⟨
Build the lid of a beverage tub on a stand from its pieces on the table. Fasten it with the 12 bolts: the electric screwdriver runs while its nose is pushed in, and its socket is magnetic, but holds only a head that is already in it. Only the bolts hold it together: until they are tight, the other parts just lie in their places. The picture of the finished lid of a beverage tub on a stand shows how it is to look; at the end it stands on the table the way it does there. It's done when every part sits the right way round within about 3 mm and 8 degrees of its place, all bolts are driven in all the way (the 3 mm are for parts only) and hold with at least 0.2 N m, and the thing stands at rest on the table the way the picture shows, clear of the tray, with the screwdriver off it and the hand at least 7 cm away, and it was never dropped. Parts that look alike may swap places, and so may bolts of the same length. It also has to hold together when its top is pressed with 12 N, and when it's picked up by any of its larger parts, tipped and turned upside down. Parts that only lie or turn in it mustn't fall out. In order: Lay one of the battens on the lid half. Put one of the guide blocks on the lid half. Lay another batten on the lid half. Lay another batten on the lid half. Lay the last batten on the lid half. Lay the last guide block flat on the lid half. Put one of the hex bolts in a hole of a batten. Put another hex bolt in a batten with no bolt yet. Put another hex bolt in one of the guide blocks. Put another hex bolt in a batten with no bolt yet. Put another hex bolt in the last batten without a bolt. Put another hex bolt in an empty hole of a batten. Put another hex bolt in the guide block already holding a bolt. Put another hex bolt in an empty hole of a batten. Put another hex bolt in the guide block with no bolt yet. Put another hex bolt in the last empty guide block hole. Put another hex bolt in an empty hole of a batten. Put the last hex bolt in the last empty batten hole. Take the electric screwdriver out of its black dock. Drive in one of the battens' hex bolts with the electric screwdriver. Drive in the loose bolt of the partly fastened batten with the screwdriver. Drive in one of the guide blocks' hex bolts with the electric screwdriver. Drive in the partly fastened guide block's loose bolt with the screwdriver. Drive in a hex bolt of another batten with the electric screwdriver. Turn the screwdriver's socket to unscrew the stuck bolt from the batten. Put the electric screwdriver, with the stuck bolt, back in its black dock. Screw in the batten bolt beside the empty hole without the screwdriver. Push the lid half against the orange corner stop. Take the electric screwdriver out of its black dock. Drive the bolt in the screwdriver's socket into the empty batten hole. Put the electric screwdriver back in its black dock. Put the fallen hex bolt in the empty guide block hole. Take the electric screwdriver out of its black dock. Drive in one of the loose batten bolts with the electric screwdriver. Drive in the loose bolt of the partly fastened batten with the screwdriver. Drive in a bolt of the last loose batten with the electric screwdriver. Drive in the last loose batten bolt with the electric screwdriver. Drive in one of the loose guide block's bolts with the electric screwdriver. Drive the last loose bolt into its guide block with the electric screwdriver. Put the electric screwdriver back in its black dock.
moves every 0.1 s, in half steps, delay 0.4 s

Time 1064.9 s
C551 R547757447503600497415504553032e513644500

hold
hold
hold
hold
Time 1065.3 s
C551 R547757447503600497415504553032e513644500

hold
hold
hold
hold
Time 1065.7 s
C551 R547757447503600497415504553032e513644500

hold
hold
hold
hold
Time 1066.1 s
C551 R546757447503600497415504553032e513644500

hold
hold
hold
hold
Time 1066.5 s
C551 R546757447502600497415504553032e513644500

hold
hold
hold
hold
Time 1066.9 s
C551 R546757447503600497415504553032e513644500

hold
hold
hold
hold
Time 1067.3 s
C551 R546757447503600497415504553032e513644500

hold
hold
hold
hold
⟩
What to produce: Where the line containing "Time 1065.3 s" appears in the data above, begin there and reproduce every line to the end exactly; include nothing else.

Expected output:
Time 1065.3 s
C551 R547757447503600497415504553032e513644500

hold
hold
hold
hold
Time 1065.7 s
C551 R547757447503600497415504553032e513644500

hold
hold
hold
hold
Time 1066.1 s
C551 R546757447503600497415504553032e513644500

hold
hold
hold
hold
Time 1066.5 s
C551 R546757447502600497415504553032e513644500

hold
hold
hold
hold
Time 1066.9 s
C551 R546757447503600497415504553032e513644500

hold
hold
hold
hold
Time 1067.3 s
C551 R546757447503600497415504553032e513644500

hold
hold
hold
hold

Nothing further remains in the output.